On sait que la chaîne des Alpes, devenue l'Apennin, serre la Méditerranée de très-près, d'Albenga à Gênes, et ne laisse entre la mer et la crête des montagnes que des pentes étroites et rapides, qui ont à peine trois lieues d'étendue. Du côté opposé, au contraire, c'est-à-dire vers les plaines du Pô, les pentes s'abaissent doucement, sur un espace de vingt lieues. L'armée française, placée sur les pentes maritimes, était campée entre les montagnes et la mer. L'armée piémontaise, sous Colli, établie au camp retranché de Ceva, sur le revers des Alpes, gardait les portes du Piémont contre la gauche de l'armée française. L'armée autrichienne, partie sur la crête de l'Apennin, à Rocca-Barbenne, partie sur le versant maritime dans le bassin de Loano, communiquait ainsi avec Colli par sa droite, occupait par son centre le sommet des montagnes, et interceptait le littoral par sa gauche, de manière à couper nos communications avec Gênes. Une pensée s'offrait à la vue d'un pareil état de choses. Il fallait se porter en forces sur la droite et le centre de l'armée autrichienne, la chasser du sommet de l'Apennin, et lui enlever les crêtes supérieures. On la séparait ainsi de Colli, et, marchant rapidement le long de ces crêtes, on enfermait sa gauche dans le bassin de Loano, entre les montagnes et la mer. Masséna, l'un des généraux divisionnaires, avait entrevu ce plan, et l'avait proposé à Kellermann. Schérer l'entrevit aussi, et résolut de l'exécuter.

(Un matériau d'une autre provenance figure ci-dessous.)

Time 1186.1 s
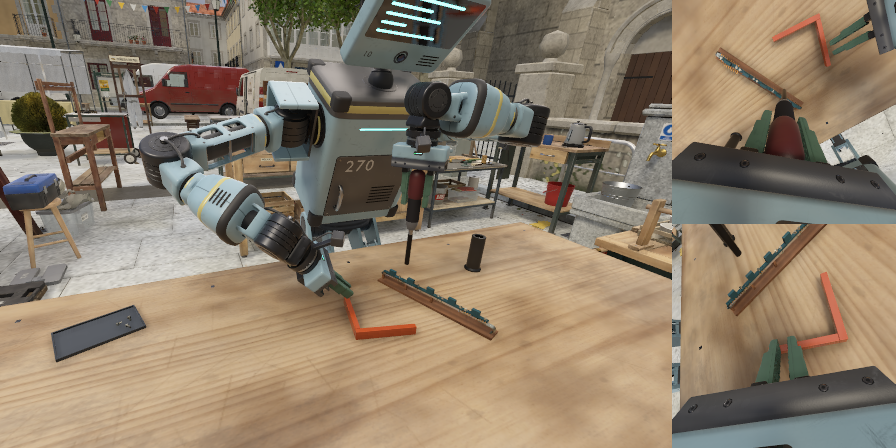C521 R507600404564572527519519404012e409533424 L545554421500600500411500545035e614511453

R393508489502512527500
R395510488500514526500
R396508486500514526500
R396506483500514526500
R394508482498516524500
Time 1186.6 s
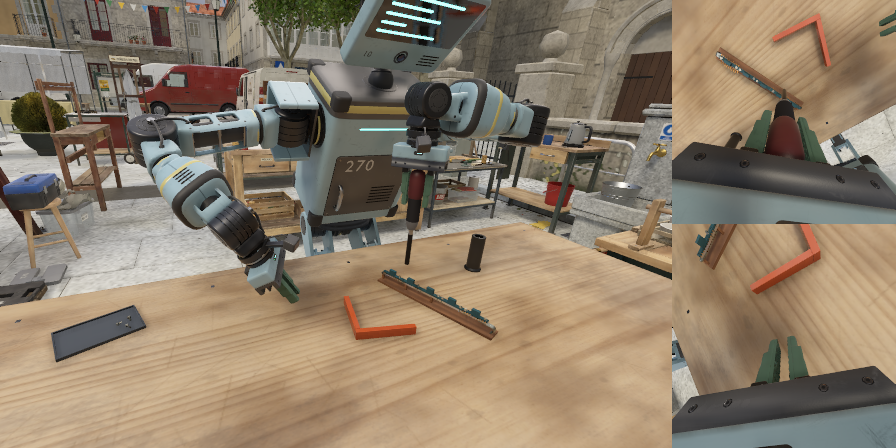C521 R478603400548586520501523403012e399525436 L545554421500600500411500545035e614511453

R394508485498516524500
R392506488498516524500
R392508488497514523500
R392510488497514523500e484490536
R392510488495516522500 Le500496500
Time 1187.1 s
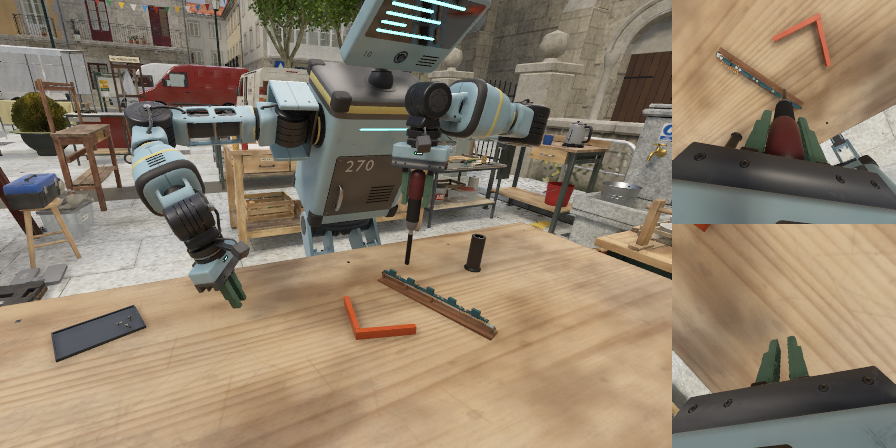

Dewins, après avoir fait quelques tentatives pendant les mois d'août et de septembre sur notre ligne de Borghetto, avait renoncé à toute attaque pour cette année. Il était malade, et s'était fait remplacer par Wallis. Les officiers ne songeaient qu'à se livrer aux plaisirs de l'hiver, à Gênes et dans les environs. Schérer, après avoir procuré à son armée quelques vivres et vingt-quatre mille paires de souliers, dont elle manquait absolument, fixa son mouvement pour le 2 frimaire (23 novembre). Il allait avec trente-six mille hommes en attaquer quarante-cinq; mais le bon choix du point d'attaque compensait l'inégalité des forces. Il chargea Augereau de pousser la gauche des ennemis dans le bassin de Loano; il ordonna à Masséna de fondre sur leur centre à Rocca-Barbenne, et de s'emparer du sommet de l'Apennin; enfin, il prescrivit à Serrurier de contenir Colli, qui formait la droite, sur le revers opposé. Augereau, tout en poussant la gauche autrichienne dans le bassin de Loano, ne devait agir que lentement; Masséna, au contraire, devait filer rapidement le long des crêtes, et tourner le bassin de Loano, pour y enfermer la gauche autrichienne; Serrurier devait tromper Colli par de fausses attaques.